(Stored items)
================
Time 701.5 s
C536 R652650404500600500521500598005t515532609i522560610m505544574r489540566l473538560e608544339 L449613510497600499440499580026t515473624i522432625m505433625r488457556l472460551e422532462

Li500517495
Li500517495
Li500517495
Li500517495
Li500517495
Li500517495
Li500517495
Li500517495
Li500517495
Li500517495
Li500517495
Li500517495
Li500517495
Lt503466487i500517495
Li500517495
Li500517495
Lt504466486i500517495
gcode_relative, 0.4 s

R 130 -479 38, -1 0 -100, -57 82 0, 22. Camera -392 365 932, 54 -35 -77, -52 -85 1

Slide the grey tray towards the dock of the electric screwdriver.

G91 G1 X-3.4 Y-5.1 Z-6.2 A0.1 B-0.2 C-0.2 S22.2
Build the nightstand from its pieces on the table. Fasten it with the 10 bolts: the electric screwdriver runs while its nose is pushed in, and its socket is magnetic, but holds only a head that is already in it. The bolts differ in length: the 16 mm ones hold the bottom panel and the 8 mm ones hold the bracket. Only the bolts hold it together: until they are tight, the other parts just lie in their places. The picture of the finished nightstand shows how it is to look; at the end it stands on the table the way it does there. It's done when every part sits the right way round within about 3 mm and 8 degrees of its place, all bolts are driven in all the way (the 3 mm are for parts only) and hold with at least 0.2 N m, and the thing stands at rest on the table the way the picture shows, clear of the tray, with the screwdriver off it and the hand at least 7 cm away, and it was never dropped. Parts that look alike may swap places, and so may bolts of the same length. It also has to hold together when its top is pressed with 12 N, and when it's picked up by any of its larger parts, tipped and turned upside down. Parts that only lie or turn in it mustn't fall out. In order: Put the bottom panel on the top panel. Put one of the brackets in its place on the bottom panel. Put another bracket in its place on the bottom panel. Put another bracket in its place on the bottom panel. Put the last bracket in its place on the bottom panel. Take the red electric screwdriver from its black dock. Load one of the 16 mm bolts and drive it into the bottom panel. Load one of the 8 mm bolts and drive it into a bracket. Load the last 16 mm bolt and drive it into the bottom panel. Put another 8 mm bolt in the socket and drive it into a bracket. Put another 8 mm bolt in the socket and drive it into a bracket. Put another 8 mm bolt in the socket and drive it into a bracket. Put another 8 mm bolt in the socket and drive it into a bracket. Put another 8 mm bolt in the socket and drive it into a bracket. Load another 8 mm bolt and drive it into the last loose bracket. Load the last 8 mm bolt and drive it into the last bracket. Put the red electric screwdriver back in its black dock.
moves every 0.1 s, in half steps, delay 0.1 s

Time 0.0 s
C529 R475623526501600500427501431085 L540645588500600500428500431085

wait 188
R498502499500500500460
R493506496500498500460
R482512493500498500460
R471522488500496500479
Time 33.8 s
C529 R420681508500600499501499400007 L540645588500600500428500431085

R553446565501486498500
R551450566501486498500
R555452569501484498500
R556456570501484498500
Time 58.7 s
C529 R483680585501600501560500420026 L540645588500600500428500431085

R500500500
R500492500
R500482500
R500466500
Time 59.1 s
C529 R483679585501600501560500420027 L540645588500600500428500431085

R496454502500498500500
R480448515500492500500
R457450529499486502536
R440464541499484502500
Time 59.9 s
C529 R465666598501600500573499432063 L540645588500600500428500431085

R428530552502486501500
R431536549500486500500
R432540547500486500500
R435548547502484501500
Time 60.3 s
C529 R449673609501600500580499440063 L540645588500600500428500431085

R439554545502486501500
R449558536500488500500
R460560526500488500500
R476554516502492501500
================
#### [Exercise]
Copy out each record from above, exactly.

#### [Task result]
Time 701.5 s
C536 R652650404500600500521500598005t515532609i522560610m505544574r489540566l473538560e608544339 L449613510497600499440499580026t515473624i522432625m505433625r488457556l472460551e422532462

Li500517495
Li500517495
Li500517495
Li500517495
Li500517495
Li500517495
Li500517495
Li500517495
Li500517495
Li500517495
Li500517495
Li500517495
Li500517495
Lt503466487i500517495
Li500517495
Li500517495
Lt504466486i500517495
gcode_relative, 0.4 s

R 130 -479 38, -1 0 -100, -57 82 0, 22. Camera -392 365 932, 54 -35 -77, -52 -85 1

Slide the grey tray towards the dock of the electric screwdriver.

G91 G1 X-3.4 Y-5.1 Z-6.2 A0.1 B-0.2 C-0.2 S22.2
Build the nightstand from its pieces on the table. Fasten it with the 10 bolts: the electric screwdriver runs while its nose is pushed in, and its socket is magnetic, but holds only a head that is already in it. The bolts differ in length: the 16 mm ones hold the bottom panel and the 8 mm ones hold the bracket. Only the bolts hold it together: until they are tight, the other parts just lie in their places. The picture of the finished nightstand shows how it is to look; at the end it stands on the table the way it does there. It's done when every part sits the right way round within about 3 mm and 8 degrees of its place, all bolts are driven in all the way (the 3 mm are for parts only) and hold with at least 0.2 N m, and the thing stands at rest on the table the way the picture shows, clear of the tray, with the screwdriver off it and the hand at least 7 cm away, and it was never dropped. Parts that look alike may swap places, and so may bolts of the same length. It also has to hold together when its top is pressed with 12 N, and when it's picked up by any of its larger parts, tipped and turned upside down. Parts that only lie or turn in it mustn't fall out. In order: Put the bottom panel on the top panel. Put one of the brackets in its place on the bottom panel. Put another bracket in its place on the bottom panel. Put another bracket in its place on the bottom panel. Put the last bracket in its place on the bottom panel. Take the red electric screwdriver from its black dock. Load one of the 16 mm bolts and drive it into the bottom panel. Load one of the 8 mm bolts and drive it into a bracket. Load the last 16 mm bolt and drive it into the bottom panel. Put another 8 mm bolt in the socket and drive it into a bracket. Put another 8 mm bolt in the socket and drive it into a bracket. Put another 8 mm bolt in the socket and drive it into a bracket. Put another 8 mm bolt in the socket and drive it into a bracket. Put another 8 mm bolt in the socket and drive it into a bracket. Load another 8 mm bolt and drive it into the last loose bracket. Load the last 8 mm bolt and drive it into the last bracket. Put the red electric screwdriver back in its black dock.
moves every 0.1 s, in half steps, delay 0.1 s

Time 0.0 s
C529 R475623526501600500427501431085 L540645588500600500428500431085

wait 188
R498502499500500500460
R493506496500498500460
R482512493500498500460
R471522488500496500479
Time 33.8 s
C529 R420681508500600499501499400007 L540645588500600500428500431085

R553446565501486498500
R551450566501486498500
R555452569501484498500
R556456570501484498500
Time 58.7 s
C529 R483680585501600501560500420026 L540645588500600500428500431085

R500500500
R500492500
R500482500
R500466500
Time 59.1 s
C529 R483679585501600501560500420027 L540645588500600500428500431085

R496454502500498500500
R480448515500492500500
R457450529499486502536
R440464541499484502500
Time 59.9 s
C529 R465666598501600500573499432063 L540645588500600500428500431085

R428530552502486501500
R431536549500486500500
R432540547500486500500
R435548547502484501500
Time 60.3 s
C529 R449673609501600500580499440063 L540645588500600500428500431085

R439554545502486501500
R449558536500488500500
R460560526500488500500
R476554516502492501500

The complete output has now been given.